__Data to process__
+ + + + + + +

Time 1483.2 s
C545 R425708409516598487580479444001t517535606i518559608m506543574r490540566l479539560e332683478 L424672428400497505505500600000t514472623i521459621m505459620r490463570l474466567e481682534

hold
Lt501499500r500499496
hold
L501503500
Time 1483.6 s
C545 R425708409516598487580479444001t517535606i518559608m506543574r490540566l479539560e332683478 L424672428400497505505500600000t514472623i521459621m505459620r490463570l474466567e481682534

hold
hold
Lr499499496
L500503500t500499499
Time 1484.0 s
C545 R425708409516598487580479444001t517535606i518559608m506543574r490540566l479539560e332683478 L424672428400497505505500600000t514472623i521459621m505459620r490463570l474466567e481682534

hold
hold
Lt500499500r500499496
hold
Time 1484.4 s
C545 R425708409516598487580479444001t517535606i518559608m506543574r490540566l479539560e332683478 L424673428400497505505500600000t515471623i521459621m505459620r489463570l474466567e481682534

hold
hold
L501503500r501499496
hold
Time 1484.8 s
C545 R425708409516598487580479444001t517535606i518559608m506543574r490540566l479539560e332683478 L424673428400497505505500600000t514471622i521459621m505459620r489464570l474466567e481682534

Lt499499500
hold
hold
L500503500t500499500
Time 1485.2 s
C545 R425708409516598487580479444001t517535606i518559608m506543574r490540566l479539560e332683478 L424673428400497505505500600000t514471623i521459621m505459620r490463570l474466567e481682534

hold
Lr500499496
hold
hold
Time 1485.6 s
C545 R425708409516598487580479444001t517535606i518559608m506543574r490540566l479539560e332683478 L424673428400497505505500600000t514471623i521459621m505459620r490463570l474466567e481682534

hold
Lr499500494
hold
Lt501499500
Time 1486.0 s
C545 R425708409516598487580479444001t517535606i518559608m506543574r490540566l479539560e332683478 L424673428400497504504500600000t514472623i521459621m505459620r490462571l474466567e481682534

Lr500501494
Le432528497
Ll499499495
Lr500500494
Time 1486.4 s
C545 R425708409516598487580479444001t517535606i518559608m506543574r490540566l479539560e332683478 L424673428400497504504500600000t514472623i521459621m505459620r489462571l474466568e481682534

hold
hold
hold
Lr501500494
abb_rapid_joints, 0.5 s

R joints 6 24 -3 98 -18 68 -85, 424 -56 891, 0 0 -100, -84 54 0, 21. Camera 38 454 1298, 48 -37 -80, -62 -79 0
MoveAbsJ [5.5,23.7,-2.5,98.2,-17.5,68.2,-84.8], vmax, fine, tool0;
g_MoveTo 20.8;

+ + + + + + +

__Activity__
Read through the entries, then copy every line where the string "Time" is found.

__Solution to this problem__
Time 1483.2 s
Time 1483.6 s
Time 1484.0 s
Time 1484.4 s
Time 1484.8 s
Time 1485.2 s
Time 1485.6 s
Time 1486.0 s
Time 1486.4 s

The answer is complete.